Here is a version of the estimated probabilities figure that is slightly modified to be a little more presentation-friendly (remember I told you that the mean class prediction figure relies on somewhat sketchy assumptions to turn these individual probabilities into one number per treatment combination). Because our model didn’t try to capture interactions between treatment and week, this figure only presents the means averaged over weeks to make the figure easier to digest. Instead, I have separated it out by nitrogen treatment and rating class into a grid of panels.

I think this conveys fairly clearly that the combination of low N addition and M1 or M2 treatment has the highest probability of Poor rating and the lowest probability of Good rating.
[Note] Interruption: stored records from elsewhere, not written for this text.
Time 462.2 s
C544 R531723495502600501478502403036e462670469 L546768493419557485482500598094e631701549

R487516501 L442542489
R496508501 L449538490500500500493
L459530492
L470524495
In contrast, high N addition and M3 or M4 treatment has almost zero probability of a Poor rating and a reasonably high probability of Good. This tells the story without having to “cheat” and treat the rating classes as if they were continuous variables.

ggplot(karcher_epred %>% filter(week == 'overall'), aes(x = manage, y = .epred)) +
  stat_interval(aes(color = rating, color_ramp = after_stat(level)), .width = c(.5, .8, .95)) + 
  stat_summary(fun = 'median', geom = 'point') +
  facet_grid(rating ~ nitro,
             labeller = labeller(
               nitro = c('N1' = 'low N addition', 'N2' = 'high N addition')
             )) +
  colorblind_friendly +
  labs(x = 'Management treatment', y = 'Modeled class probability', color_ramp = 'CI width')

Methods and results

As in previous lessons, here is a description of the methods and results that you could include in a manuscript. The results section in particular could include more detailed results but this is a general idea of how they should be described.

Methods

We fit a generalized linear mixed model to the turfgrass color rating data, pooling Good and Excellent to a single category for a total of three categories. The model assumed a multinomial response distribution with cumulative logit link function. We allowed the intercept of each linear predictor to vary by rating category but estimated a single set of fixed effects (nitrogen treatment, management treatment, week as a discrete variable, and all their interactions) and random effects (random intercept for replicate nested within treatment combination) for each category threshold. We put weakly informative Normal(0, 2) priors on all fixed effects. Using Hamiltonian Monte Carlo, we sampled 1000 warmup iterations (discarded) and 1000 sampling iterations for each of four chains.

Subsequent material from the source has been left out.